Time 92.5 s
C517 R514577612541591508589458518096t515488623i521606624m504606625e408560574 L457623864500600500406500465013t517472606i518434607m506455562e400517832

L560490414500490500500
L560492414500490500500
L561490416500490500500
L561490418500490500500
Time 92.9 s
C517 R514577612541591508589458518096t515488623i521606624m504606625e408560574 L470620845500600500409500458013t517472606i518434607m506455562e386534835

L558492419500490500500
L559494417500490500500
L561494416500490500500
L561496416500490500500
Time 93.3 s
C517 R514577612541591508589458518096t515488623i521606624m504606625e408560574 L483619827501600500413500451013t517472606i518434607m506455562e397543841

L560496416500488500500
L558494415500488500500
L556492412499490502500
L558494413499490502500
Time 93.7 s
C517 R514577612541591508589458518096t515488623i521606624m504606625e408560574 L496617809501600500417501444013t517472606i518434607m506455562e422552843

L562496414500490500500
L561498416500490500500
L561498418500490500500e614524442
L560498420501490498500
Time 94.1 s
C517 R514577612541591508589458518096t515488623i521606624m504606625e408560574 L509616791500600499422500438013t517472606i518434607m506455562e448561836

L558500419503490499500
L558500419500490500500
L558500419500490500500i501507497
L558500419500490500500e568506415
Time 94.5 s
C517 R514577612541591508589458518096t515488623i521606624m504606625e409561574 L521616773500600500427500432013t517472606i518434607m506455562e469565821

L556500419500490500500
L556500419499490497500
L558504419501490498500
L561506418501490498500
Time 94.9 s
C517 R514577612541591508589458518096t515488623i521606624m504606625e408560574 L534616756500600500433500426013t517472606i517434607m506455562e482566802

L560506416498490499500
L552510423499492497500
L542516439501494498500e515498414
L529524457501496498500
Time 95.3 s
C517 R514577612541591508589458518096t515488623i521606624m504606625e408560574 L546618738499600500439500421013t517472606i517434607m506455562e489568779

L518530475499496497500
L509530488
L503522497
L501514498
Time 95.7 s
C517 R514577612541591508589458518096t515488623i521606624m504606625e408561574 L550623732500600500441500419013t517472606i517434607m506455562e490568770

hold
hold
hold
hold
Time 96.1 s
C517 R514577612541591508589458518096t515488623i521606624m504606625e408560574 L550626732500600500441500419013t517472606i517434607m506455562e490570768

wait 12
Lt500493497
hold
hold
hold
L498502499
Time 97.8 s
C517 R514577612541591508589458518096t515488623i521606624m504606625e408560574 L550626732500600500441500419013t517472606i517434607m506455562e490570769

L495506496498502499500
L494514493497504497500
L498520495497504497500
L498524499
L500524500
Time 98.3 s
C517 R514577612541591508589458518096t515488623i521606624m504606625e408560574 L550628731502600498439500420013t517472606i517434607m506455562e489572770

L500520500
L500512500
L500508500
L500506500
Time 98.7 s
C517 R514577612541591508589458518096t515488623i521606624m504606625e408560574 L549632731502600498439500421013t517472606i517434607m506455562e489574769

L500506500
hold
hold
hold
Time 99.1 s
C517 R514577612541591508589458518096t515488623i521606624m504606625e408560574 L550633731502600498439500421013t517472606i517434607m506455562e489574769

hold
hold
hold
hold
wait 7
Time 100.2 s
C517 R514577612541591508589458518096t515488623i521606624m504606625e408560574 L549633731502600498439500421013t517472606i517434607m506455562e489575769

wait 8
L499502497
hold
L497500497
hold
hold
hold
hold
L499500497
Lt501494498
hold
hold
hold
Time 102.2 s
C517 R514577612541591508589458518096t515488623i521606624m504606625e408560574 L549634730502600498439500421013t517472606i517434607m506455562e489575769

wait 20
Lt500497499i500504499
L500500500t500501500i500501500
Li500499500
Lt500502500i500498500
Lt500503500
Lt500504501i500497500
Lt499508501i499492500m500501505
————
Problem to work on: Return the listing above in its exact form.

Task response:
Time 92.5 s
C517 R514577612541591508589458518096t515488623i521606624m504606625e408560574 L457623864500600500406500465013t517472606i518434607m506455562e400517832

L560490414500490500500
L560492414500490500500
L561490416500490500500
L561490418500490500500
Time 92.9 s
C517 R514577612541591508589458518096t515488623i521606624m504606625e408560574 L470620845500600500409500458013t517472606i518434607m506455562e386534835

L558492419500490500500
L559494417500490500500
L561494416500490500500
L561496416500490500500
Time 93.3 s
C517 R514577612541591508589458518096t515488623i521606624m504606625e408560574 L483619827501600500413500451013t517472606i518434607m506455562e397543841

L560496416500488500500
L558494415500488500500
L556492412499490502500
L558494413499490502500
Time 93.7 s
C517 R514577612541591508589458518096t515488623i521606624m504606625e408560574 L496617809501600500417501444013t517472606i518434607m506455562e422552843

L562496414500490500500
L561498416500490500500
L561498418500490500500e614524442
L560498420501490498500
Time 94.1 s
C517 R514577612541591508589458518096t515488623i521606624m504606625e408560574 L509616791500600499422500438013t517472606i518434607m506455562e448561836

L558500419503490499500
L558500419500490500500
L558500419500490500500i501507497
L558500419500490500500e568506415
Time 94.5 s
C517 R514577612541591508589458518096t515488623i521606624m504606625e409561574 L521616773500600500427500432013t517472606i518434607m506455562e469565821

L556500419500490500500
L556500419499490497500
L558504419501490498500
L561506418501490498500
Time 94.9 s
C517 R514577612541591508589458518096t515488623i521606624m504606625e408560574 L534616756500600500433500426013t517472606i517434607m506455562e482566802

L560506416498490499500
L552510423499492497500
L542516439501494498500e515498414
L529524457501496498500
Time 95.3 s
C517 R514577612541591508589458518096t515488623i521606624m504606625e408560574 L546618738499600500439500421013t517472606i517434607m506455562e489568779

L518530475499496497500
L509530488
L503522497
L501514498
Time 95.7 s
C517 R514577612541591508589458518096t515488623i521606624m504606625e408561574 L550623732500600500441500419013t517472606i517434607m506455562e490568770

hold
hold
hold
hold
Time 96.1 s
C517 R514577612541591508589458518096t515488623i521606624m504606625e408560574 L550626732500600500441500419013t517472606i517434607m506455562e490570768

wait 12
Lt500493497
hold
hold
hold
L498502499
Time 97.8 s
C517 R514577612541591508589458518096t515488623i521606624m504606625e408560574 L550626732500600500441500419013t517472606i517434607m506455562e490570769

L495506496498502499500
L494514493497504497500
L498520495497504497500
L498524499
L500524500
Time 98.3 s
C517 R514577612541591508589458518096t515488623i521606624m504606625e408560574 L550628731502600498439500420013t517472606i517434607m506455562e489572770

L500520500
L500512500
L500508500
L500506500
Time 98.7 s
C517 R514577612541591508589458518096t515488623i521606624m504606625e408560574 L549632731502600498439500421013t517472606i517434607m506455562e489574769

L500506500
hold
hold
hold
Time 99.1 s
C517 R514577612541591508589458518096t515488623i521606624m504606625e408560574 L550633731502600498439500421013t517472606i517434607m506455562e489574769

hold
hold
hold
hold
wait 7
Time 100.2 s
C517 R514577612541591508589458518096t515488623i521606624m504606625e408560574 L549633731502600498439500421013t517472606i517434607m506455562e489575769

wait 8
L499502497
hold
L497500497
hold
hold
hold
hold
L499500497
Lt501494498
hold
hold
hold
Time 102.2 s
C517 R514577612541591508589458518096t515488623i521606624m504606625e408560574 L549634730502600498439500421013t517472606i517434607m506455562e489575769

wait 20
Lt500497499i500504499
L500500500t500501500i500501500
Li500499500
Lt500502500i500498500
Lt500503500
Lt500504501i500497500
Lt499508501i499492500m500501505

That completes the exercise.